We have a gRPC application deployed in a cluster (v 1.17.6) with Istio (v 1.6.2) setup. The cluster has istio-ingressgateway setup as the edge LB, with SSL termination. The istio-ingressgateway is fronted by an AWS ELB (classic LB) in passthrough mode. This setup is fully functional and the traffic flows as intended, in general. So the setup looks like:
ELB => istio-ingressgateway => virtual service => app service => [(envoy)pods]
We are running load tests on this setup using GHZ (ghz.sh), running external to the application cluster. From the tests we’ve run, we have observed that each of the app container seems to get about 300 RPS routed to it, no matter the configuration of the GHZ test. For reference, we have tried various combos of --concurrency and --connection settings for the tests. This ~300 RPS is lower than what we expect from the app and, hence, requires a lot more PODs to provide the required throughput.

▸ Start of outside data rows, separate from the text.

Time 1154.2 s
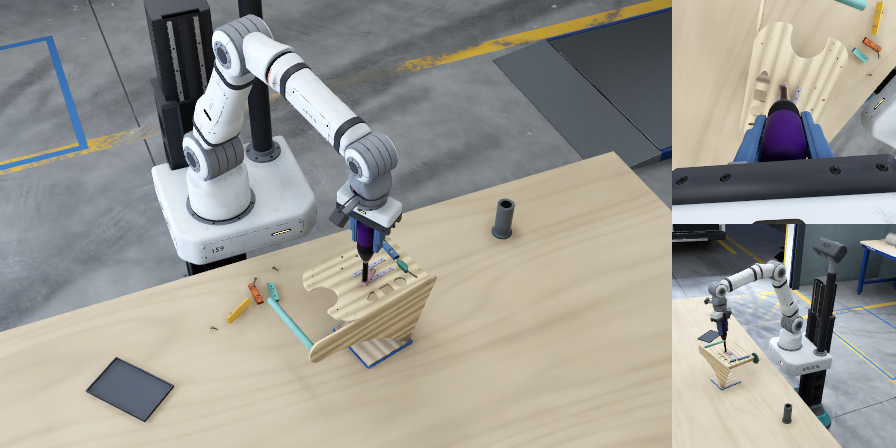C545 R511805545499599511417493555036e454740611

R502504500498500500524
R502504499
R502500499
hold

We are really interested in understanding the details of the physical connection (gRPC/HTTP2) setup in this case, all the way from the ELB to the app/envoy and the details of the load balancing being done. Of particular interest is the the case when the same client, GHZ e.g., opens up multiple connections (specified via the --connection option). We have looked at Kiali and it doesn’t give us the appropriate visibility.
Questions:
- How can we get visibility into the physical connections being setup from the ingress gateway to the pod/proxy?
- How is the “per request gRPC” load balancing happening?
- What options might exist to optimize the various components involved in this setup?
Thanks.